There’s been huge moments for Kerry in Croke Park over the past 15 years when they failed to execute the big plays when it mattered most. 2002 and 2011 come to mind. Yesterday, they showed remarkable poise in the most exacting environment and in the most horrendous conditions. First Anthony Maher, then Paul Geaney, Colm Cooper and Barry John Keane eschewed the chance to scrum-half the pressure when it came calling.
For the Dingle sharpshooter, it’s his stock in trade. Two critical points from play is nothing more than he’d expect from a half’s toil, but the lead point in the 63rd minute from Anthony Maher was the more fundamental in steadying Kerry’s hand. Next, the artful dodger Cooper was mangled on the endline as he strove to make it a three-point game — Geaney tapped over the free.
The insurance score? That came from a man described afterwards by Fitzmaurice as the unluckiest in the squad. If Barry John Keane was a slot machine in Las Vegas, they’d wheel him out of the casino into a backstreet alleyway for coming up trumps too often. In injury-time yesterday, he got one sight of the posts and swished like Jordan.
Having Colm Cooper and James O’Donoghue in front of you in the queue for inside-forward slots might break some aspirants, but Keane is relentless. He was unfairly taken off in the drawn Munster final and not picked for the replay. Even as far back as the Munster Championship opener in Thurles against Tipperary, he failed to finish the game, despite being one of Kerry’s best attackers on the day.
His manager recognises the frustration of the Tralee lad, a grandson of 1955 Kerry captain, John Dowling.
“He’s incredible,” said Fitzmaurice afterwards. “He has to be the unluckiest man in the squad because of the players that he’s competing with. His form line, going back to last June when we went to Portugal, has been incredible and his attitude has been even better. Another fella in his position could easily throw the toys out of the pram, but he’s been the ultimate pro. Even today, he only got five or six minutes at the end, but got involved a few times and kicked a great point so I couldn’t say enough about how good he has been and how well he’s playing in training. He’ll be trying to drive it on to get the (final) start he deserves.”
If the final seven minutes is regarded as disproportionately significant here, the Tyrone manager isn’t inclined to disagree. An hour’s slugging hadn’t separated the semi-finalists. Though Kerry had more control and possession, but what transpired was closer to what Harte would have envisaged.

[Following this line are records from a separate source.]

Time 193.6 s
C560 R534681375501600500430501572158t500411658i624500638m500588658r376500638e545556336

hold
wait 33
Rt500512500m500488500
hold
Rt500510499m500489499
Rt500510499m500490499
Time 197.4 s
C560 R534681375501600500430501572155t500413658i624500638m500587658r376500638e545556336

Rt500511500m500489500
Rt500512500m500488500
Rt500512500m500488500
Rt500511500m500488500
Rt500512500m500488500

They had goal chances where Kerry created none — though he was black-carded after 15 minutes, Marc Ó Sé had already effected one of the blocks of the season to deny Darren McCurry. Brendan Kealy made a season-defining save from Bradley, not unlike the one Paschal McConnell produced at the other end when these counties met in the final seven years ago.
“We created the next two or three scoring chances (after Bradley’s equaliser), but we didn’t take them and when you don’t take them, that sort of puts pay to all that good work and drive and momentum. We didn’t back it up on the scoreboard so the momentum went astray for that reason,” Harte accepted.
When Padraig McNulty went down close to the Kerry goal in the dying minutes, it amounted to a “decent call” for a penalty, in Harte’s eyes. Whether the legacy of Tiernan McCann’s theatrical collapse in the quarter-final was a factor or not, ref Maurice Deegan was more inclined to reach for sanction for feigning rather than a second Tyrone penalty.
McNulty was one of four Tyrone replacements, but they had nothing like the cumulative impact of Fitzmaurice’s changes. Geaney and Keane had four points between them, Fionn Fitzgerald did superbly for a man who wasn’t seen since saving their bacon in the drawn Munster final.
With James O’Donoghue’s inclusion hogging headlines — “it was no risk”, insisted Fitzmaurice — Bryan Sheehan’s exclusion for Johnny Buckley slipped under the radar. The Dr Crokes man vindicated the call in spectacular fashion, producing a more rounded 70-odd minutes than even Donnchadh Walsh yesterday. That says something.
Eight Kerry attackers contributed to their scoring haul, and with the spread of form at this stage as wide as it is long, who would bet against Tommy Walsh or Paul Galvin having a say in September?